2. NEVER mix the relative accuracy (T truss) with the absolute accuracy (some planar glazing system). It's Academic ... blah, blah. In plan English: a strut that "continues" up to the sky to meet the roof grid it's out of question not only due to accuracy reasons but also for torque reasons as well.

For instance: an assembly error of, say, 5 mm (the norm) in the top cable net it would be several centimeters at roof level (for obvious reasons). Moral: NEVER ever do that. It doesn't matter that this is Academic > bad/wrong habits die last.

3. Cable based stuff means: USE as much cables as you dare in order to have piece in mind.    

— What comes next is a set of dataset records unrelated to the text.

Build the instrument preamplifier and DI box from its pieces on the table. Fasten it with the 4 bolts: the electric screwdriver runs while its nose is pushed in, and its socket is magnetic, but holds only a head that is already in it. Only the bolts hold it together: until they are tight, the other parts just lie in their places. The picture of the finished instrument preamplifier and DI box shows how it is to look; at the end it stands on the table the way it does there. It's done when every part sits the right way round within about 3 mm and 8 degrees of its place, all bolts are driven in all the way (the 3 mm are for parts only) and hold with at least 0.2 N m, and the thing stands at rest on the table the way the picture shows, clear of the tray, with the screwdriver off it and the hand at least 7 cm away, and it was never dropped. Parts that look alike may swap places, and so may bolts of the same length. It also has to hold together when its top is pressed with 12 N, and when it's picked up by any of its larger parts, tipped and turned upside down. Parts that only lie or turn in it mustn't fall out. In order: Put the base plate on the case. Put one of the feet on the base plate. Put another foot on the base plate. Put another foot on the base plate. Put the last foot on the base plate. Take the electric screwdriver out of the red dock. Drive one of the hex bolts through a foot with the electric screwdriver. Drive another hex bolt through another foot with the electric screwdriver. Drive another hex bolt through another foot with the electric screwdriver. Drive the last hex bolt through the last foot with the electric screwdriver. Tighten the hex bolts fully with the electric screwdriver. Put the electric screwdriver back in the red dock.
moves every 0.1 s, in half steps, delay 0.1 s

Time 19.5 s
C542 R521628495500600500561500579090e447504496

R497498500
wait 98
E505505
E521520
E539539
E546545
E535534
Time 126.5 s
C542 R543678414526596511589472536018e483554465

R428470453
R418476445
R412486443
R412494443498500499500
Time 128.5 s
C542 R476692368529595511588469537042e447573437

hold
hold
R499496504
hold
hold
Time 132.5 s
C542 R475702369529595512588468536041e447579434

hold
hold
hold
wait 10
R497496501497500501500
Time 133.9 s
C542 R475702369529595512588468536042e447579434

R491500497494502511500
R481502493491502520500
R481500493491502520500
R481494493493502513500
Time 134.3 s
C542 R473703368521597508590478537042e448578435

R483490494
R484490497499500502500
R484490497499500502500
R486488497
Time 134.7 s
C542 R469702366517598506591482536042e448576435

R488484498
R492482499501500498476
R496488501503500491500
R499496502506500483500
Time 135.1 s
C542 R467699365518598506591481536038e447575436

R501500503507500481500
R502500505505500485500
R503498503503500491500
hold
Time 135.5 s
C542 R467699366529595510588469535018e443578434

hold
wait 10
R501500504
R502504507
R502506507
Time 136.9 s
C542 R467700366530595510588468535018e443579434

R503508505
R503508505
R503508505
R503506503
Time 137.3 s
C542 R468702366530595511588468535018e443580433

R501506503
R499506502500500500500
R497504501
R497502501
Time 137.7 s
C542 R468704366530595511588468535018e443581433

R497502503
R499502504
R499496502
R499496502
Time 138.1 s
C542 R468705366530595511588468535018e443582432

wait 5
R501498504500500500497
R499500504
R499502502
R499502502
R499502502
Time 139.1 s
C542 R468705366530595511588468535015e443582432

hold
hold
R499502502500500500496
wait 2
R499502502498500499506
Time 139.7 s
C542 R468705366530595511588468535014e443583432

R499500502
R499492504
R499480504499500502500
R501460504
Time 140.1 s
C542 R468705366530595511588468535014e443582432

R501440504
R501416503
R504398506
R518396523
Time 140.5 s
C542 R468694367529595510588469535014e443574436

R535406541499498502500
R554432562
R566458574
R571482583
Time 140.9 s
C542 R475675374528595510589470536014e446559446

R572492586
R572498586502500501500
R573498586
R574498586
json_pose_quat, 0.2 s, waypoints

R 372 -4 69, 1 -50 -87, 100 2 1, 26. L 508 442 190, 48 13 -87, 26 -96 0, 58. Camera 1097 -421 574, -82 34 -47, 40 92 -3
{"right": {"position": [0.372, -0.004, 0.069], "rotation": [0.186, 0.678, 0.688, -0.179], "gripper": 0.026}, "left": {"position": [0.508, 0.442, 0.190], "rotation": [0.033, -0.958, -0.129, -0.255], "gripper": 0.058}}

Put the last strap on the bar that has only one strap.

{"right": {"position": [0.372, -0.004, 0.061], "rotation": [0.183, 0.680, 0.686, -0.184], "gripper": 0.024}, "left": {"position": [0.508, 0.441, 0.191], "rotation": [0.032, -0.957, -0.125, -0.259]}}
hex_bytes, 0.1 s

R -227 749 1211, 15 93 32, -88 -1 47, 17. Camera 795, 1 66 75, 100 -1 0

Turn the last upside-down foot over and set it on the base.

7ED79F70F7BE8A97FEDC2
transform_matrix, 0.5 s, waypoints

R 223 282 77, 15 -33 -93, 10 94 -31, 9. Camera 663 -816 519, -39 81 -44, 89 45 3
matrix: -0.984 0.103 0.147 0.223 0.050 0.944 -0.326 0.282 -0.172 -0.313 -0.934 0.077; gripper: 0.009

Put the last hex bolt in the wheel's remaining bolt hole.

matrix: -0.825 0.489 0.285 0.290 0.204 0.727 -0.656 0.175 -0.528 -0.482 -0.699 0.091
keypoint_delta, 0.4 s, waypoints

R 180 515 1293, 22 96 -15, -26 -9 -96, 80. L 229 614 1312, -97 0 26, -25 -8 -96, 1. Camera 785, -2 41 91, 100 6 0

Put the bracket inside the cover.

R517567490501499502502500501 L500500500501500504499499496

PS: If tutors guided you towards a continuous cable solution > replace tutors. If that was due to Tequila > swap with Vodka.

best, Lord of Darkness (aka: The Merciless)

Lesson of the day:

The obvious fact that you can't design such stuff parametrically  (as GH can apply the term and as R can do) is NOT an excuse to use Pink Planet stuff/solutions.

If you are after similar real-life AEC things that in fact are complex assemblies  ...  then your next (actually the first) step should be top-dog MCAD apps (but try Microstation + Generative components as well).

But given the opportunity there's 2 kind of "parametric" things out there:

1. The Topology (an abstract collection mostly of coordinate systems) that can been handled via graphical editors like GH. If there's some logic behind ... then ... maybe ... we can talk about algorithmic stuff (but who cares about names? not me anyway).

2. The real-life 3d things that are designed via  dimension driven design, history based modeling, feature modelling etc etc (using exclusively high end solid modeling apps NOT surface modellers like Rhino). Basically you design these "by hand" (by mouse in fact) and then you "export" their "events" that "matter" to the app that does the 1 > then either you change them (clash/cost/structural/aesthetic reasons  etc) or you change the topology. If these are ready parts from the market (kinda like the Norsman cable tensioners used) then ... you just keep them in RDBMS controlled repositories and use them accordingly. But if the project is really bespoke you can design them too as well (blame client's vanity).

So you have 2 kinds of "parametric":  the theory and the reality ... whilst the "ideal" solution is some kind of equilibrium between "I want" and "I can".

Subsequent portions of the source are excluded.